BayeSQP: Bayesian Optimization through Sequential Quadratic Programming

We introduce BayeSQP, a novel algorithm for general black-box optimization that merges the structure of sequential quadratic programming with concepts from Bayesian optimization. BayeSQP employs second-order Gaussian process surrogates for both the objective and constraints to jointly model the function values, gradients, and Hessian from only zero-order information. At each iteration, a local subproblem is constructed using the GP posterior estimates and solved to obtain a search direction. Crucially, the formulation of the subproblem explicitly incorporates uncertainty in both the function and derivative estimates, resulting in a tractable second-order cone program for high probability improvements under model uncertainty. A subsequent one-dimensional line search via constrained Thompson sampling selects the next evaluation point. Empirical results show thatBayeSQP outperforms state-of-the-art methods in specific high-dimensional settings. Our algorithm offers a principled and flexible framework that bridges classical optimization techniques with modern approaches to black-box optimization.

💡 Research Summary

The paper introduces BayeSQP, a novel algorithm that blends the classical sequential quadratic programming (SQP) framework with modern Bayesian optimization (BO) techniques to tackle constrained black‑box optimization problems in high‑dimensional spaces. The key innovation lies in employing second‑order Gaussian process (GP) surrogates for both the objective and any constraints. By exploiting the fact that a GP is closed under linear operations, the authors are able to infer not only the function value but also the gradient and Hessian from purely zero‑order (function‑value) observations. The GP provides posterior means and covariances for these quantities, which are then used to construct a probabilistic model of the local landscape.

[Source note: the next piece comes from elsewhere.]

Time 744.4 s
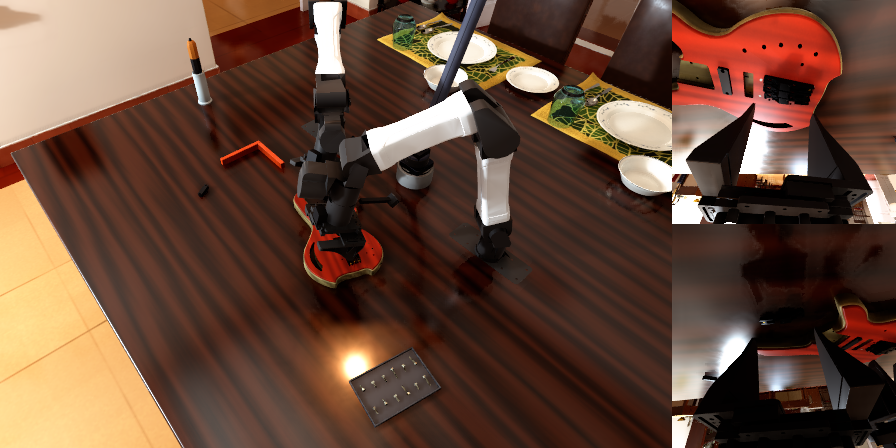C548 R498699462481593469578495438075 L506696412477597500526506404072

At each iteration, BayeSQP builds a local quadratic subproblem reminiscent of standard SQP. However, instead of using exact derivatives, the subproblem incorporates the GP posterior means as point estimates and explicitly accounts for uncertainty through a value‑at‑risk (VaR) formulation for the objective and a high‑probability feasibility constraint for each inequality. By assuming joint Gaussianity of the function, gradient, and Hessian, the probabilistic constraints can be transformed into deterministic second‑order cone constraints. Consequently, the entire subproblem becomes a second‑order cone program (SOCP), which can be solved efficiently with off‑the‑shelf solvers.

The solution of the SOCP yields a search direction (p_t). To determine a step length, the authors replace the traditional line‑search with a constrained Thompson sampling procedure that samples candidate points along the line (x_t + \alpha p_t) while enforcing the constraints. This stochastic line search respects the modeled uncertainty and ensures that the next evaluation point lies within the feasible region with high probability.

The algorithm proceeds iteratively: (1) collect zero‑order observations, (2) update the GP surrogates for objective and constraints, (3) compute the expected Hessian of the Lagrangian, (4) solve the uncertainty‑aware SOCP for (p_t), (5) perform constrained Thompson sampling to pick the next point, and (6) repeat until the evaluation budget is exhausted.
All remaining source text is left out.